Dear Professor Faircloth,

I'm having a problem running this command"phyluce_assembly_match_contigs_to_probes", which seems to be the same problem as #233 and #321. I modified the ~/.phyluce.conf in conda environment according to your answers to these two questions, i.e

[headers] trinity:comp\d+_c\d+_seq\d+|c\d+_g\d+_i\d+|TR\d+|c\d+_g\d+_i\d+|TRINITY_DN\d+_c\d+_g\d+i\d+ velvet:node\d+ abyss:node\d+ idba:contig-\d+\d+ spades:NODE_\d+length\d+cov\d+.\d+ minia3:scaffold_\d+uid\d+

I made this change because the assembly software was selected Minia3 and the file starts with scaffold_41_uid_1710815508.But the results still show the same error. I then tried the --regex scaffold_\d+_uid_\d+ parameter, but the results were still wrong.

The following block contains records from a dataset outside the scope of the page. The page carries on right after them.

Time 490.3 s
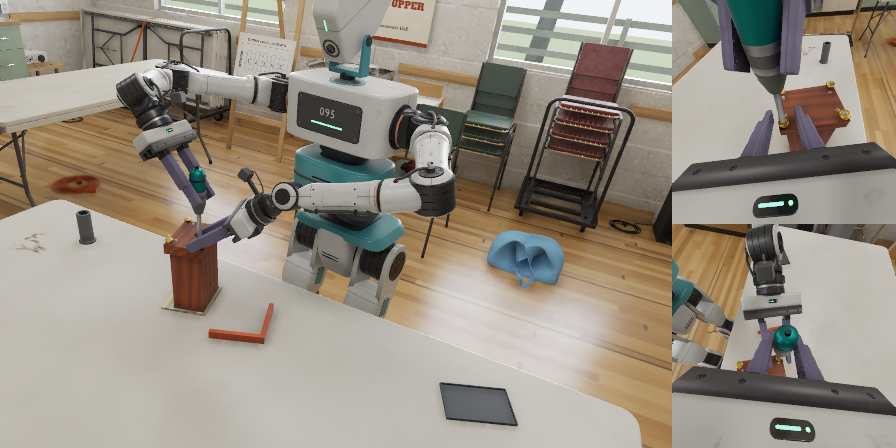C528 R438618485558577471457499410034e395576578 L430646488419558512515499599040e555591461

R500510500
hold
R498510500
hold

I don't know what went wrong and I was hoping for your guidance. Here is the code I used, and the specific error

phyluce_assembly_match_contigs_to_probes \ --contigs assemblies_endding \ --probes hymenoptera-v2-PRINCIPAL-bait-set.fasta \ --output uce_extraction \ --min-coverage 67 \ --min-identity 80

File "~/miniconda3/envs/phyluce-1.7.3/bin/phyluce_assembly_match_contigs_to_probes", line 421, in <module> main() \n File "~/miniconda3/envs/phyluce-1.7.3/bin/phyluce_assembly_match_contigs_to_probes", line 354, in main contig_name = get_contig_name(lz.name1) File "~/miniconda3/envs/phyluce-1.7.3/bin/phyluce_assembly_match_contigs_to_probes", line 279, in get_contig_name return match.groups()[0] AttributeError: 'NoneType' object has no attribute 'groups'

brantfaircloth commented 2 months ago

The header string you are using looks incorrect. It should be something like:

minia3:scaffold_\d+_uid_\d+

to match a header name like:

scaffold_41_uid_1710815508

The --regex command won't work - that's meant for something else.

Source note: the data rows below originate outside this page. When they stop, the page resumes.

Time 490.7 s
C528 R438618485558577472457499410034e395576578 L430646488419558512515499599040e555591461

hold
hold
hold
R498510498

jjinzhou commented 2 months ago

Thank you so much for your quick reply! But sorry, I think it was a formatting error caused by pasting. That's exactly the format I'm using. But the mistake still occurs

截屏2024-04-23 10 50 38

Lzhensectabl:phyLuce_assembLy_match_contigs_to_probes -contigs assemblies_endding\ -probes hymenoptera-v2-PRINCIPAL-bait-set. fasta\ --output uce_extraction \ -min-coverage 67 \ --min-identity80 2024-04-23 10:33:46,824 - phyluce_assembly_match_contigs_to_probes - INFO ======= Starting phyluce_assembly_match_contigs_to_probes 2024-04-23 10:33:46,824 - phyluce_assembly_match_contigs_to_probes - INFO

brantfaircloth commented 2 months ago

I'm not sure - Minia is not a supported assembler, so what you are trying to do is non-standard. If I had to guess, it would be that some scaffolds/contigs in the output have a different header format than the one you think they have. But I don't use Minia, so I'm not sure what the header format looks like for all scaffolds/contigs.

jjinzhou commented 2 months ago

Thank you very much for your help. I have re-checked the header format of each sample, and it is indeed the same format. But I didn't have a lot of samples so I decided to reassemble them with spades to avoid this problem. Wish you have a good day!